ND’s oil & gas industry helps state coffers

The oil and gas industry in North Dakota has paid a total of more than $18 billion over the last 10 years in oil and gas severance taxes, says Rob Lindberg, Bismarck, director of Bakken Backers.

“It doesn’t include income taxes of companies and employees have paid. It doesn’t include the sales tax that gets paid on every piece of pipe that gets put in the ground or casing that’s put down a hole,” he said. He said one new well is about $200,000 of sales taxes.

“These are major numbers that really fund our state,” he said.

Lindberg spoke at the March meeting of the Minot Area Chamber of Commerce’s Energy Committee at Buffalo Wings & Rings.

Bakken Backers, a coalition formed several years ago, is made up of businesses, leaders, workers and other individuals who support North Dakota’s oil and gas industry.

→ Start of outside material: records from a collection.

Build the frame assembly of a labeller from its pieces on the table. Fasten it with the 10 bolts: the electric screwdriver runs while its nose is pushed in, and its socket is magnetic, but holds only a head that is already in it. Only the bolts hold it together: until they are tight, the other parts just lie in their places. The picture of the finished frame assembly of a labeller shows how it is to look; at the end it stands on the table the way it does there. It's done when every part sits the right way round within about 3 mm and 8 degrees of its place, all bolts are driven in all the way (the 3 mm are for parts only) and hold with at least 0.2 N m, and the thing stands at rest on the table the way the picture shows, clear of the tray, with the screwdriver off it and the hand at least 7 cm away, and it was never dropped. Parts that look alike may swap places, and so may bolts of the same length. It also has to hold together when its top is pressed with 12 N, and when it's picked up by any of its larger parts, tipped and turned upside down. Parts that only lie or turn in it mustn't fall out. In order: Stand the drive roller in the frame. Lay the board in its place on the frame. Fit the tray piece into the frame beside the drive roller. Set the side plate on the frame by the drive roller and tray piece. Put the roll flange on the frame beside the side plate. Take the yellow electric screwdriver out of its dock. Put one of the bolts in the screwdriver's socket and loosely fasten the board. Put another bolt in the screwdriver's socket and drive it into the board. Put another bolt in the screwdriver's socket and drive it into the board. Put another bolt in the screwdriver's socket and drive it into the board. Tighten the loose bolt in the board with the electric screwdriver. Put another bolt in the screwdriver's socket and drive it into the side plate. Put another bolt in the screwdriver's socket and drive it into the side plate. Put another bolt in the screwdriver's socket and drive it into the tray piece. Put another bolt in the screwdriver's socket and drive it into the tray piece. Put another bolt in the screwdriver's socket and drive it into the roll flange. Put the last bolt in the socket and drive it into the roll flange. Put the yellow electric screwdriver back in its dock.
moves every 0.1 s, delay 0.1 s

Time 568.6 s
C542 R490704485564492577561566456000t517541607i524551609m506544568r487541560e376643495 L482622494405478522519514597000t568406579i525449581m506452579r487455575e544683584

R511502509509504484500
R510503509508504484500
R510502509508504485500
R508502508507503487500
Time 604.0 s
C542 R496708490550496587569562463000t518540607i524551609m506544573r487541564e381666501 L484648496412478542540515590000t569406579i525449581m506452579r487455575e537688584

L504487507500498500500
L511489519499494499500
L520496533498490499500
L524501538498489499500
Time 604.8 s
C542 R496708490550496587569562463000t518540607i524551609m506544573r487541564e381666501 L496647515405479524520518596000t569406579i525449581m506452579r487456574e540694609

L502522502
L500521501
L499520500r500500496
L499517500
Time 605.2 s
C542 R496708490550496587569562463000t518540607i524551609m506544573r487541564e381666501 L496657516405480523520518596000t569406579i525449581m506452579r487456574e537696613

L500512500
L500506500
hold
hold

2018 was a record-setting year with oil production hitting 1.4 million barrels per day in December 2018, according to Lindberg. “It’s the highest we’ve ever hit,” he said. At the end of 2017, he said the state was at 1.2 million barrels of oil produced.

He said natural gas production in the state continues to grow.

“Each well is about a $9 million investment in North Dakota…” Lindberg added.

Lindberg said people often forget the Bakken was really the first oil shale play that was economic and proven. He said what is done in the Bakken is applied at other oil shale plays in the country, including the Permian, an area he calls “our new richest cousin.”

The Permian Basin is a large basin in southwestern United States. He said the Permian has gone from almost nothing in production to 4 million barrels a day.

Lindberg said he expects there will be more major pipeline announcements in the coming 12 to 18 months.

He said rail traffic has taken another life from the Bakken and is up somewhere around 30 percent of the total exports.

What does the future hold?

Lindberg said Continental Resources projections for North Dakota’s greatest number of wells is somewhere between 55,000 and 70,000 wells.

Many new jobs will need to be filled in the state’s oil and gas industry.

To fill those jobs, Lindberg urged the community leaders to share the good news of the area. He said testimony to legislators is important as well as getting involved locally including the local Chambers of Commerce, Bakken Backers, American Petroleum Institute (API) committees in North Dakota and the Society of Petroleum Engineers.